In the Bayesian analysis, the fixed-effects model has been chosen and the random-effects model has also been implemented for a sensitivity analysis, and heterogeneity & inconsistency checking. Even if it enables estimation of an additional between-study covariance matrix, the random-effects model returned quite similar comparison results to the fixed-effects model, which proved the homogeneity and consistency of the NMA at the network level. In the Bayesian framework, the fixed-effects model was favored because of its simplicity and robustness, where “robustness” meant the quickly-reached convergence of simulated Markov chain. However, if experts’ opinion were available, random-effects model would have an advantage by permitting the definition of a group of hyper-parameters which could reflect prior belief on the study heterogeneity. In the Bayesian framework, informative prior distributions may have improved the parameter estimation and reduced the uncertainty of estimation.

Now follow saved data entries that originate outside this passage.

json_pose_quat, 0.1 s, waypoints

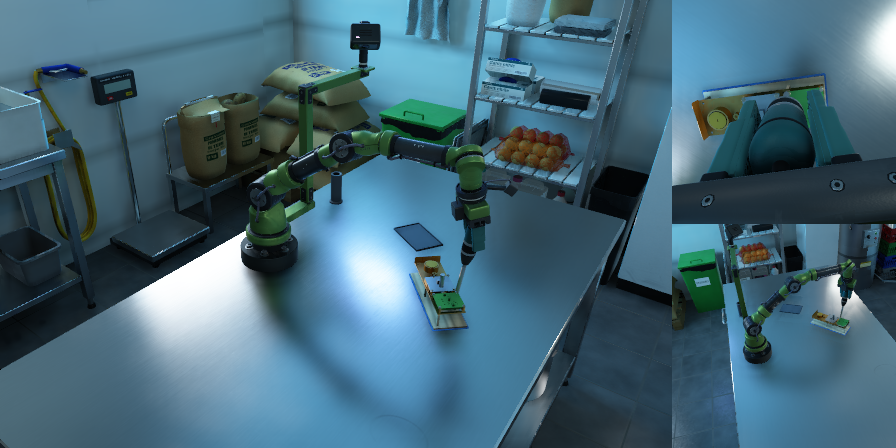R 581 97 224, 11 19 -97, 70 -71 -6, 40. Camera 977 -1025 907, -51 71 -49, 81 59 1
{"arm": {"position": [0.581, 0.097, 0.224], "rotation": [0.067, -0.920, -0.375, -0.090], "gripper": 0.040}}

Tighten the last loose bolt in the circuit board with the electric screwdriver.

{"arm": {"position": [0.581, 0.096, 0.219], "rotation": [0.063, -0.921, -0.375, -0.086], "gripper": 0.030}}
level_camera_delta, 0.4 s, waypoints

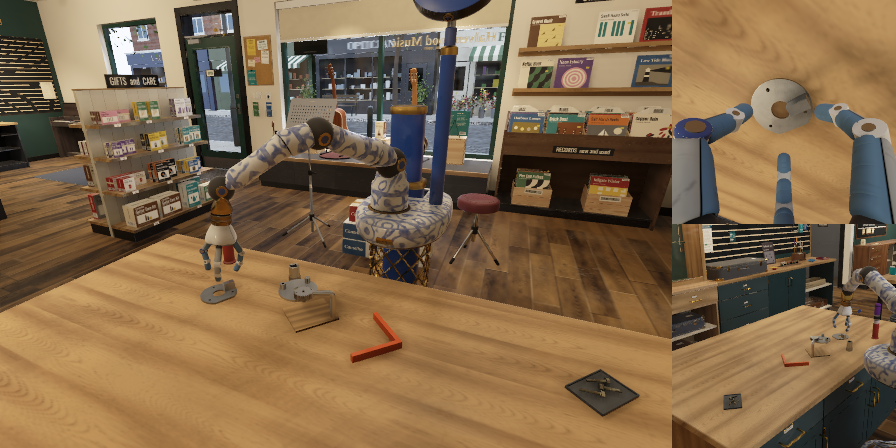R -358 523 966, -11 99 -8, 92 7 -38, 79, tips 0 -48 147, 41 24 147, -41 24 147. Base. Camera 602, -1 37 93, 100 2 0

A limitation of the PFS analysis was the differing definitions of disease progression assessment (investigator versus independent). Independent review committee PFS was not available from CheckMate025 study, and hence investigator assessed PFS was used in this analysis instead. The results of this analysis were reported over 36 months, while the data were extracted from RCTs with shorter follow-up time. The OS in real-life may differ from the estimated OS, given that the treatment persistence could differ from the persistence observed in the RCTs. A possible direction for future work is to implement the generalized gamma distribution, which includes various commonly used parametric survival distributions, such as Weibull, exponential, log-normal distributions. An improved model fit over Weibull or log-normal would then be envisaged [50]. The NMA model extended the classical meta-analysis model by comparing multiple studies with multiple arms. Provided that the network would remain connected, i.e. neighbor studies shared a common treatment, new studies and treatments could be easily added to the model and the approach remains feasible.

Conclusions

Our NMA reviewed and analyzed the existing literature for RCTs examining PFS and OS of cabozantinib, everolimus, axitinib, sorafenib, nivolumab and best supportive care treatments for aRCC in the second- and subsequent line settings. Our review has identified that cabozantinib significantly improves PFS outcomes in aRCC. The results of our NMA did not show a statistical difference between cabozantinib and comparator therapies with regards to OS, except when compared to everolimus. However, the results of the HR NMA and the parametric curve NMA favored cabozantinib.

Supporting information

S3 File. Algorithm for fixed effect model.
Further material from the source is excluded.